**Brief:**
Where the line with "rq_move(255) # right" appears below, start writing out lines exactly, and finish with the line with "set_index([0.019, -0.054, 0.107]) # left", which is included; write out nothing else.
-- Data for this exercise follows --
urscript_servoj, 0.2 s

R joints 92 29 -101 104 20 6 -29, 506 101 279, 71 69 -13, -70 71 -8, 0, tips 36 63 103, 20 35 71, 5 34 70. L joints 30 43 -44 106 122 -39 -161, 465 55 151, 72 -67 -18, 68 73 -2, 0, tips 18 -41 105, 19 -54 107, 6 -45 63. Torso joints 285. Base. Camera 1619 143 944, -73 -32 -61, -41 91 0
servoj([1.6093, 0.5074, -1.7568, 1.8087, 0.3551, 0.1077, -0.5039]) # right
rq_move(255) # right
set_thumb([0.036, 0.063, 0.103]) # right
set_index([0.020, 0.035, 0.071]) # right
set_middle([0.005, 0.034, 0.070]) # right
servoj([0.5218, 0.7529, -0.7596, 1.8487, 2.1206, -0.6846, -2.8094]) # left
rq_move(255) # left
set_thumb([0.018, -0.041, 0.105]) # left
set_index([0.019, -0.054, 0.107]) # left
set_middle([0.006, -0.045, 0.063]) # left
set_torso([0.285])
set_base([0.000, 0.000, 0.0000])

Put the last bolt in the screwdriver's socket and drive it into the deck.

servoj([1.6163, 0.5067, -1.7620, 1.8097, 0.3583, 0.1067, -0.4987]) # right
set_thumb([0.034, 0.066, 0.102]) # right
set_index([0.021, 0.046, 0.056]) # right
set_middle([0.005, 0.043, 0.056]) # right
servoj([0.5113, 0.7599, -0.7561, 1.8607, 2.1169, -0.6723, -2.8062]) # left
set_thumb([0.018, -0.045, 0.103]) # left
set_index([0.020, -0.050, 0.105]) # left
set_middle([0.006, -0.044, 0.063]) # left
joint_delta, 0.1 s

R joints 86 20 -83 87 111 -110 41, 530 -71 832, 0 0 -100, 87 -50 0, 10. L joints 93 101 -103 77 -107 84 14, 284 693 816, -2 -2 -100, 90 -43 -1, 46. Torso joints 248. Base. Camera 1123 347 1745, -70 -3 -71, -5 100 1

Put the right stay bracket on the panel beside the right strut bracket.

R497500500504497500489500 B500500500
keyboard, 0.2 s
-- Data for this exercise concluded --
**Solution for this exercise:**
rq_move(255) # right
set_thumb([0.036, 0.063, 0.103]) # right
set_index([0.020, 0.035, 0.071]) # right
set_middle([0.005, 0.034, 0.070]) # right
servoj([0.5218, 0.7529, -0.7596, 1.8487, 2.1206, -0.6846, -2.8094]) # left
rq_move(255) # left
set_thumb([0.018, -0.041, 0.105]) # left
set_index([0.019, -0.054, 0.107]) # left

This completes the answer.